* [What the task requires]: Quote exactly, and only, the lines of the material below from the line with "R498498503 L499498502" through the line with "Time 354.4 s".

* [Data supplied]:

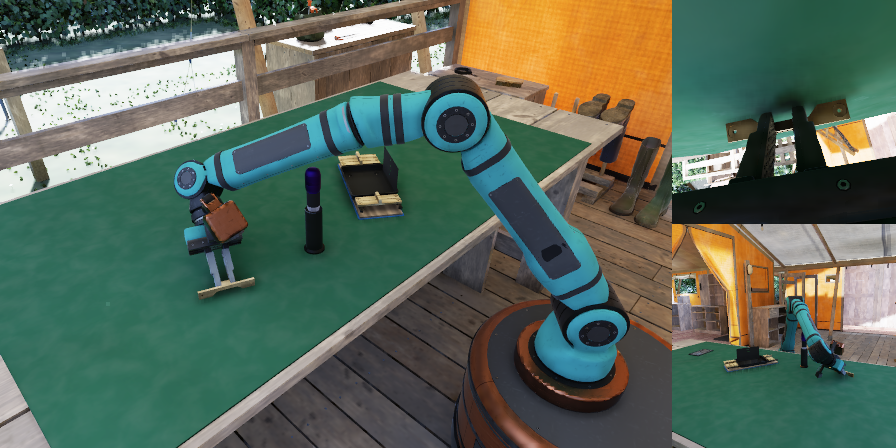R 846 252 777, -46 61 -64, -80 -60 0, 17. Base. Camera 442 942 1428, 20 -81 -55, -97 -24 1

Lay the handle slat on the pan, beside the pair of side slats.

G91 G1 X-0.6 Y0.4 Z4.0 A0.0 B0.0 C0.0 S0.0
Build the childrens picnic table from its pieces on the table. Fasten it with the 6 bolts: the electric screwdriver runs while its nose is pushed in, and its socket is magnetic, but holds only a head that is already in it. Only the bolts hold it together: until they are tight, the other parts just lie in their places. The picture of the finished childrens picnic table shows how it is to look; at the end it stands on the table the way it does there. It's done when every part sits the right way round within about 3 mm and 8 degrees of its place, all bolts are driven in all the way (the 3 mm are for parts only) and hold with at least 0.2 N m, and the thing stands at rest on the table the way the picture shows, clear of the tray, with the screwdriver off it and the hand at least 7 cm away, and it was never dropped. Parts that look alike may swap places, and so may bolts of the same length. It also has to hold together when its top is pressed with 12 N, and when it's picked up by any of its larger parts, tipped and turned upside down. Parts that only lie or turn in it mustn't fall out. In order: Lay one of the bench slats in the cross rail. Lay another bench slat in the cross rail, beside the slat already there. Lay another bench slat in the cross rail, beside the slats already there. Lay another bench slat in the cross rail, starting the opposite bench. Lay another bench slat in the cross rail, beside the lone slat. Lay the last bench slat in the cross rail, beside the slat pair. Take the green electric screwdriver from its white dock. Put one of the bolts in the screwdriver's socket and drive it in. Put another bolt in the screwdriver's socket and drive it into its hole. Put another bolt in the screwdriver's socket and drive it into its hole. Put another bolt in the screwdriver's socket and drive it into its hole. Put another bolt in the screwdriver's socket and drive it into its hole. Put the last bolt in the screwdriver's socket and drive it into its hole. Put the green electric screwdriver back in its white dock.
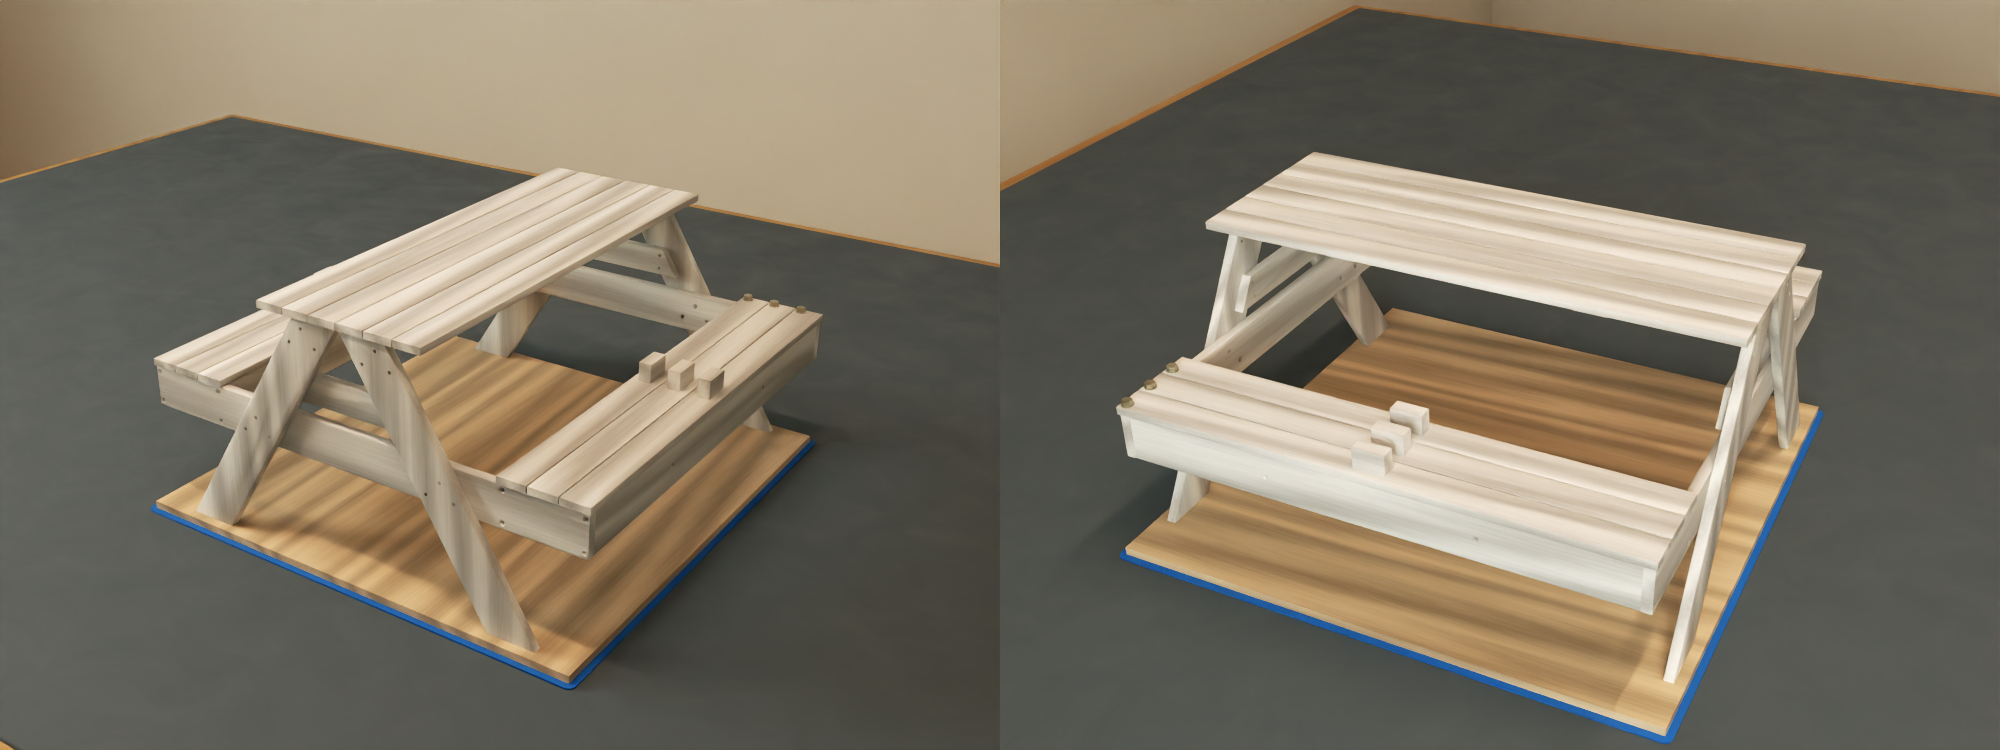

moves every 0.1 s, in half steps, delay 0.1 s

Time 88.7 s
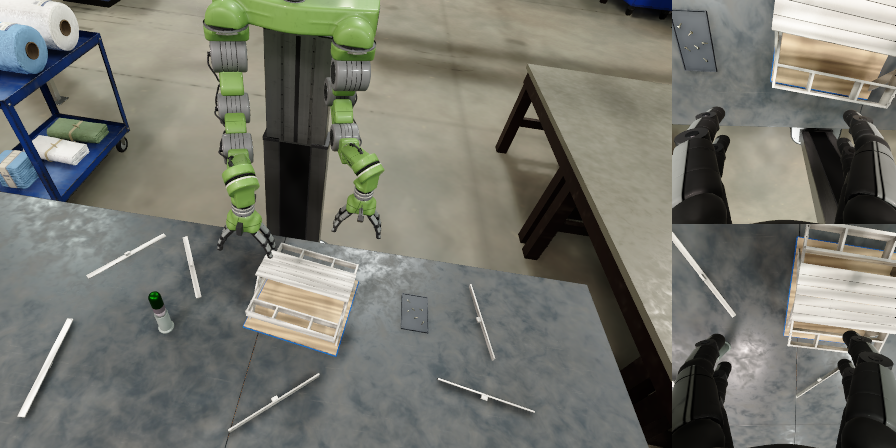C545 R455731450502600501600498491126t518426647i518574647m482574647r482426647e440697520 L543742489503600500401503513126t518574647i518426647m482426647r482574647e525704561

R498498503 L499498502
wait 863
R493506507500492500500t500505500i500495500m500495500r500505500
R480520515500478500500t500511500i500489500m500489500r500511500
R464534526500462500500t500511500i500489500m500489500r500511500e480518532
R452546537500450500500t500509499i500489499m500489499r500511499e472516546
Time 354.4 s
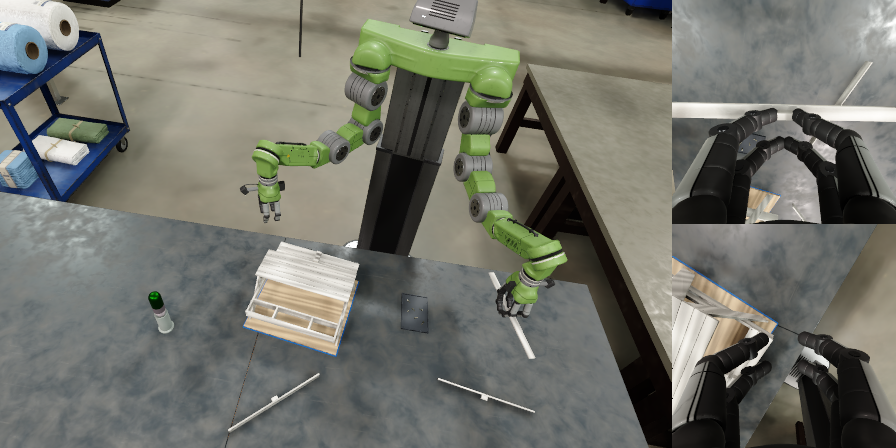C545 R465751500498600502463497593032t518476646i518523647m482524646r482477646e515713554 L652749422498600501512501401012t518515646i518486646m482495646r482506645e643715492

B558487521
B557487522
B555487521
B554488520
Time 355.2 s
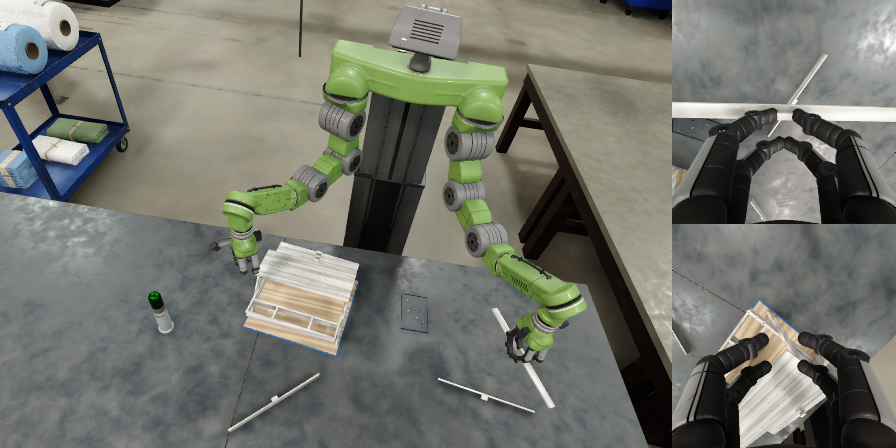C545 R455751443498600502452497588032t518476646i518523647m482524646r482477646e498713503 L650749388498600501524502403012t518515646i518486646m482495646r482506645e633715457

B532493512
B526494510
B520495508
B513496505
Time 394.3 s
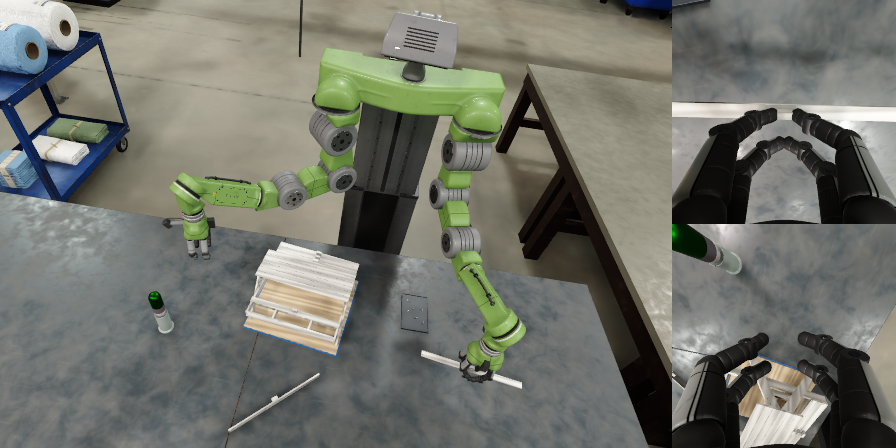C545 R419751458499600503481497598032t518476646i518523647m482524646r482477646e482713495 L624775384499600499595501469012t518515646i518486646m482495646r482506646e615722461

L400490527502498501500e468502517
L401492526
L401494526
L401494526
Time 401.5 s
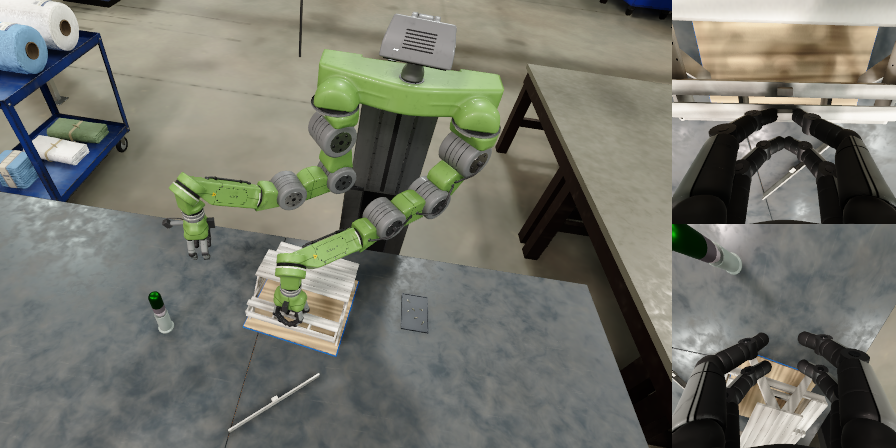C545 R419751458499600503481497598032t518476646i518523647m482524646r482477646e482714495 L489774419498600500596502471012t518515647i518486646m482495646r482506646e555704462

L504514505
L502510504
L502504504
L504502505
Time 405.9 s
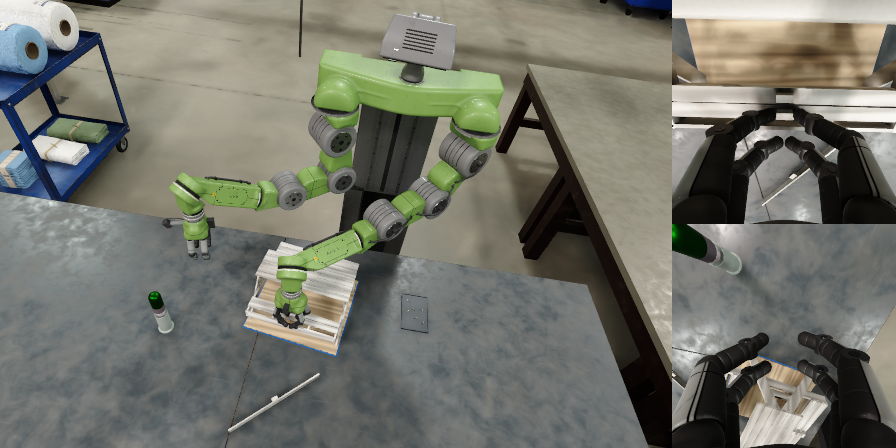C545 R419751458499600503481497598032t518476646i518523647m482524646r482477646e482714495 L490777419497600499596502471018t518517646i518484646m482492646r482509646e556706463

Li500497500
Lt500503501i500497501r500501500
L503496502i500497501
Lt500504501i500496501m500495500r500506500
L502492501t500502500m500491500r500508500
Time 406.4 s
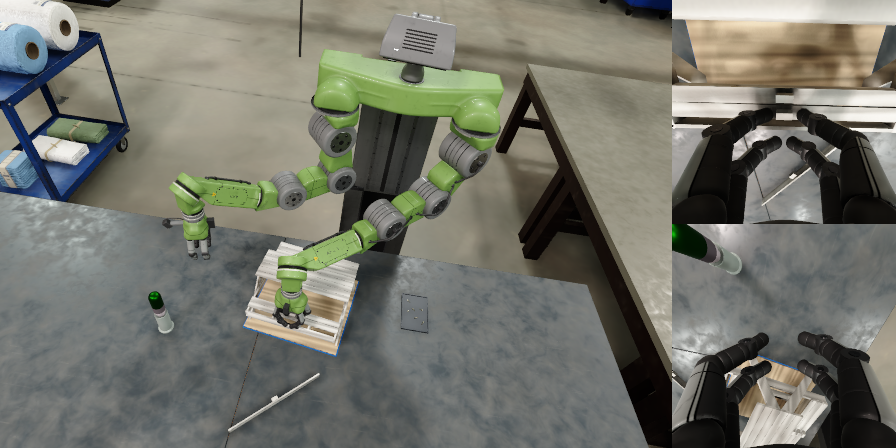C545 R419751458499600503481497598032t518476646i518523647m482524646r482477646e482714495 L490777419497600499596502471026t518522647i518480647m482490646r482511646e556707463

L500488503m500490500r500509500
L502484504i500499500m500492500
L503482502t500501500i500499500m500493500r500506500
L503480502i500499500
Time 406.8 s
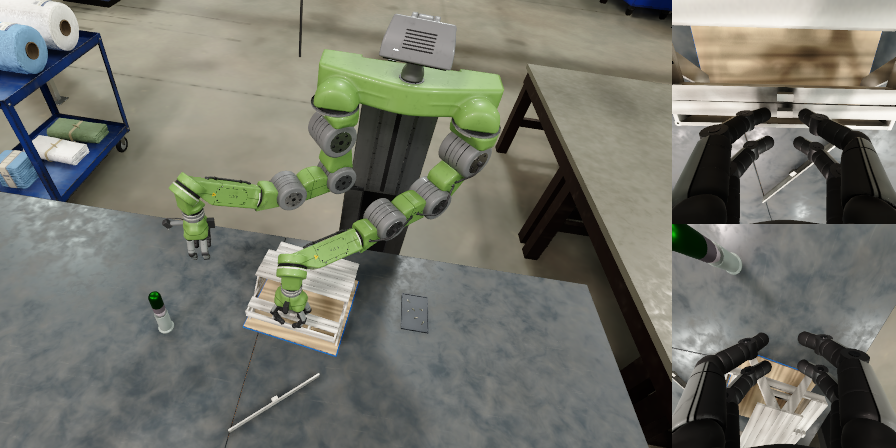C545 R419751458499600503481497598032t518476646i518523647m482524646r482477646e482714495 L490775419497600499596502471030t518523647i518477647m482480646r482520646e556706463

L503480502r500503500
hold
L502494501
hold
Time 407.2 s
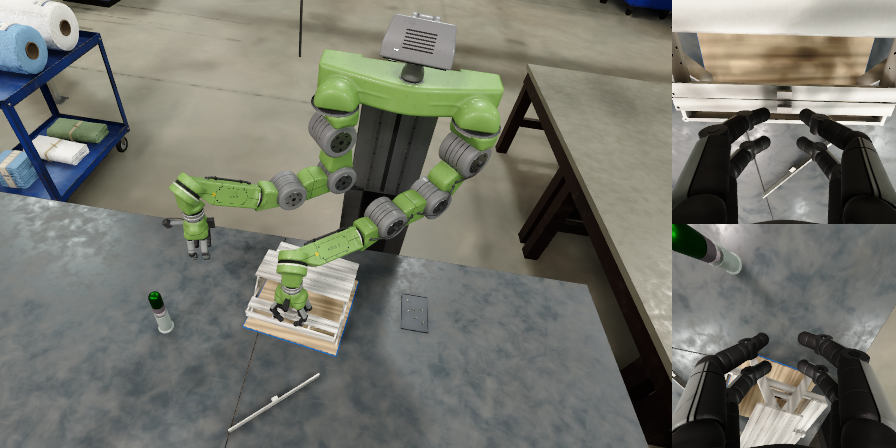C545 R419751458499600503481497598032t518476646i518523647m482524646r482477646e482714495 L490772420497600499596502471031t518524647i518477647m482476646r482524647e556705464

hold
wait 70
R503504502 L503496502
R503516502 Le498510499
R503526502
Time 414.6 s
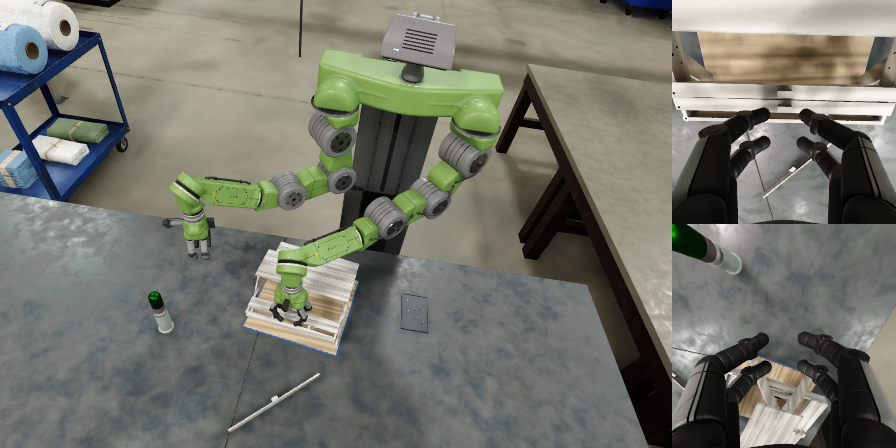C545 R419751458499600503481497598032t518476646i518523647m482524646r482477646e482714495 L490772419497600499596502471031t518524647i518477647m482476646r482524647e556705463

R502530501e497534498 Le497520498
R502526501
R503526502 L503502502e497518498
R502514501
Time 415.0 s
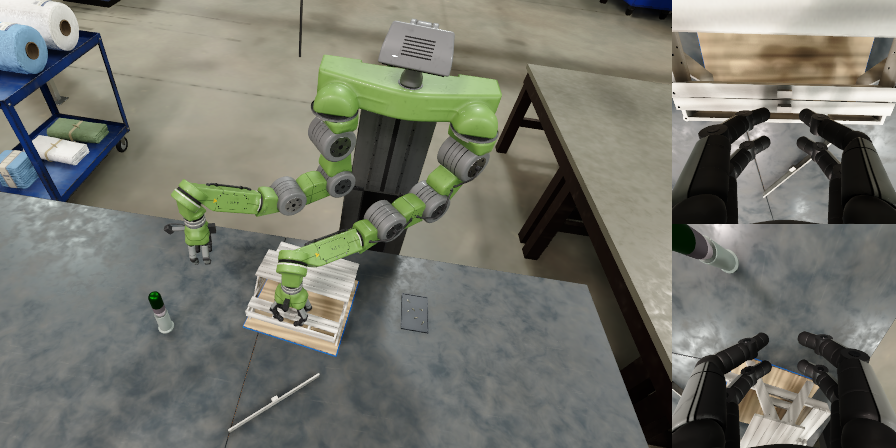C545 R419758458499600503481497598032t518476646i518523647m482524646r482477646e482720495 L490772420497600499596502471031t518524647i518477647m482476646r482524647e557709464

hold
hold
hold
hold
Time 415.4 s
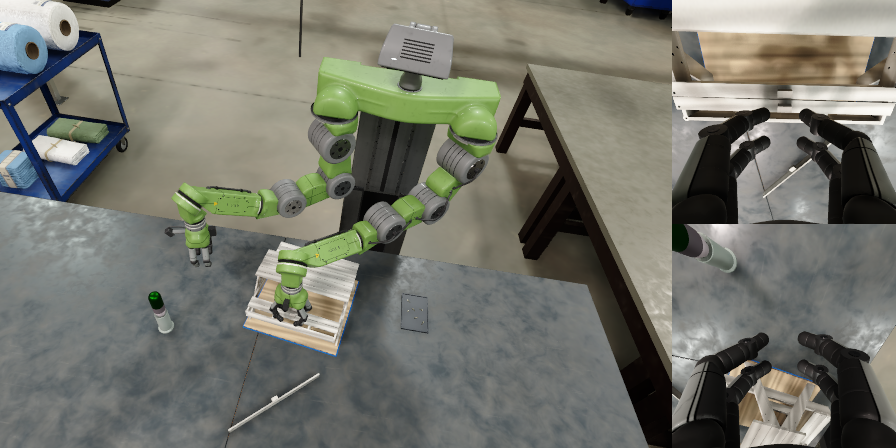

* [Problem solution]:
R498498503 L499498502
wait 863
R493506507500492500500t500505500i500495500m500495500r500505500
R480520515500478500500t500511500i500489500m500489500r500511500
R464534526500462500500t500511500i500489500m500489500r500511500e480518532
R452546537500450500500t500509499i500489499m500489499r500511499e472516546
Time 354.4 s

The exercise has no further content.